Using the :class option allows you to include other representable objects.

peter.origin = neverland
peter.to_json
#=> {"forename":"Peter","surename":"Pan","origin":{"title":"Neverland"}}

Don’t forget how easy it is to parse nested representations.

hook = Hero.from_json('{"name":"Captain","surename":"Hook","origin":{"title":"Dark Ocean"}}')
hook.origin.inspect #=> #<Location:0x910d7c8 @title="Dark Ocean">
hook.origin.title #=> "Dark Ocean"

Representable just creates objects from the parsed document - nothing more and nothing less.

Heroes have features, special abilities that make ‘em a superhero.

module HeroRepresenter
 collection :features
end

The second representable API method is collection and, well, declares a collection.

peter.features = ["stays young", "can fly"]
peter.to_json
#=> {"forename":"Peter","surename":"Pan","origin":{"title":"Neverland"},"features":["stays young","can fly"]}

Ok, things start working out. Your hero has a name, an origin and a list of features so far. Why not allow adding buddies to Peter - nobody wants to be alone!

module HeroRepresenter
 collection :friends, :class => Hero
end

Again, we type the collection by using the :class option.

nick = Hero.new
nick.forename = "Nick"
el = Hero.new
el.forename = "El"
peter.friends = [nick, el]

I always wanted to be Peter’s bro... in this example it is possible!

peter.to_json
#=> {"forename":"Peter","surename":"Pan","origin":{"title":"Neverland"},"features":["stays young","can fly"],"friends":[{"name":"Nick"},{"name":"El"}]}

Representable is designed to be very simple. However, a few tweaks are available. What if you want to wrap your document?

module HeroRepresenter
 self.representation_wrap = true
end
peter.to_json #=> {"hero":{"name":"Peter","surename":"Pan"}}

You can also provide a custom wrapper.

module HeroRepresenter
 self.representation_wrap = :boy
end
peter.to_json #=> {"boy":{"name":"Peter","surename":"Pan"}}

If your accessor name doesn’t match the attribute name in the document, use the :from matcher.

module HeroRepresenter
 property :forename, :from => :i_am_called
end
peter.to_json #=> {"i_am_called":"Peter","surename":"Pan"}

Representable allows you to skip and include properties when rendering or parsing.

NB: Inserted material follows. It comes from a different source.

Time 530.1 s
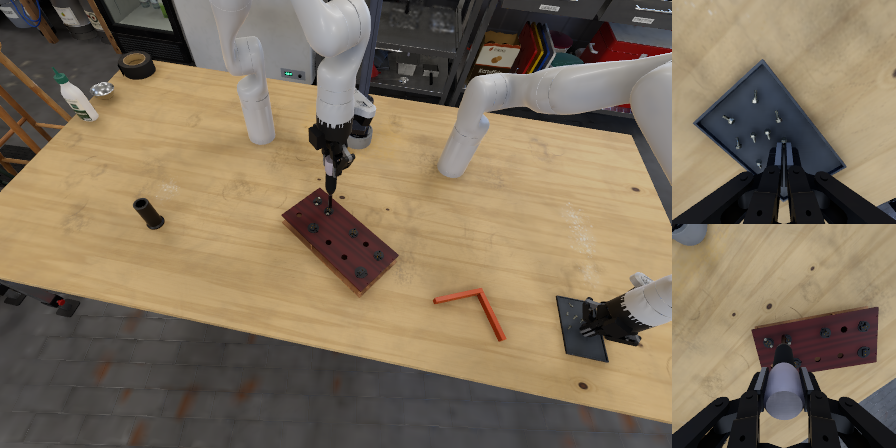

peter.to_json(:include => :forename)
#=> {"forename":"Peter"}

It gives you convenient :exclude and :include options.

Representers roughly follow the DCI pattern when used on objects, only.

Hero.new.extend(HeroRepresenter)

The only difference is that you have to define which representers to use for typed properties.

module HeroRepresenter
 property :forename
 property :surename
 collection :features
 property :origin, :class => Location
 collection :friends, :class => Hero, :extend => HeroRepresenter
end

There’s no need to specify a representer for the origin property since the Location class statically includes its representation. For friends, we can use :extend to tell representable which module to mix in dynamically.

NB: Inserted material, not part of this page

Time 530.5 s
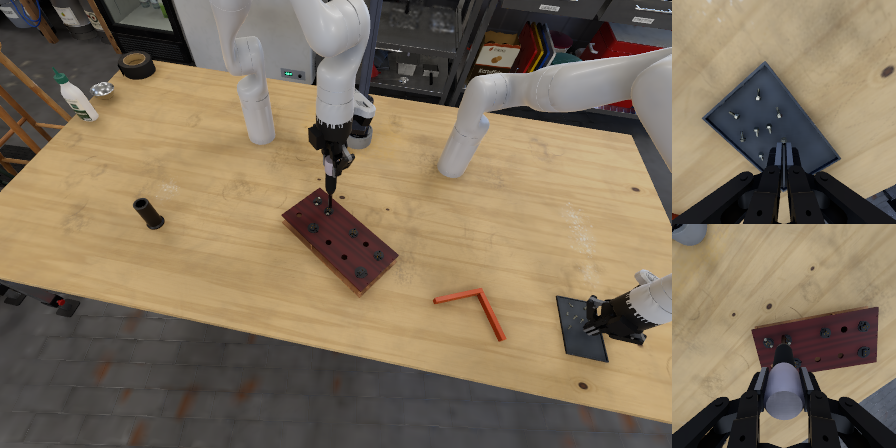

Representable allows declaring a document’s syntax and structure while having different formats. Currently, it ships with JSON and XML bindings.

class Hero
 include Representable::XML
end
peter.to_xml
#=> <hero>
 <name>Peter</name>
 <surename>Pan</surename>
 <location>
 <title>Neverland</title>
 </location>
 <hero>
 <name>Nick</name>
 </hero>
 <hero>
 <name>El</name>
 </hero>
</hero>

The #to_xml method gives us an XML representation of Peter - great!

You can also map properties to tag attributes in representable.

class Hero
	attr_accessor :name
 include Representable::XML
 property :name, :attribute => true
end
Hero.new(:name => "Peter Pan").to_xml
#=> <hero name="Peter Pan" />

Naturally, this works for both ways.

Instead of spreading knowledge about your representations about the entire framework, Representable keeps rendering and parsing representations in one single, testable asset. It is a new abstraction layer missing in many "RESTful" frameworks.

Representable was written with REST representations in mind. However, it is a generic module for working with documents. If you do consider using it for a REST project, check out the Roar framework, which comes with representers, built-in hypermedia support and more. It internally uses Representable and streamlines the process for building hypermedia-driven REST applications.

Representable is a heavily simplified fork of the ROXML gem. Big thanks to Ben Woosley for his inspiring work.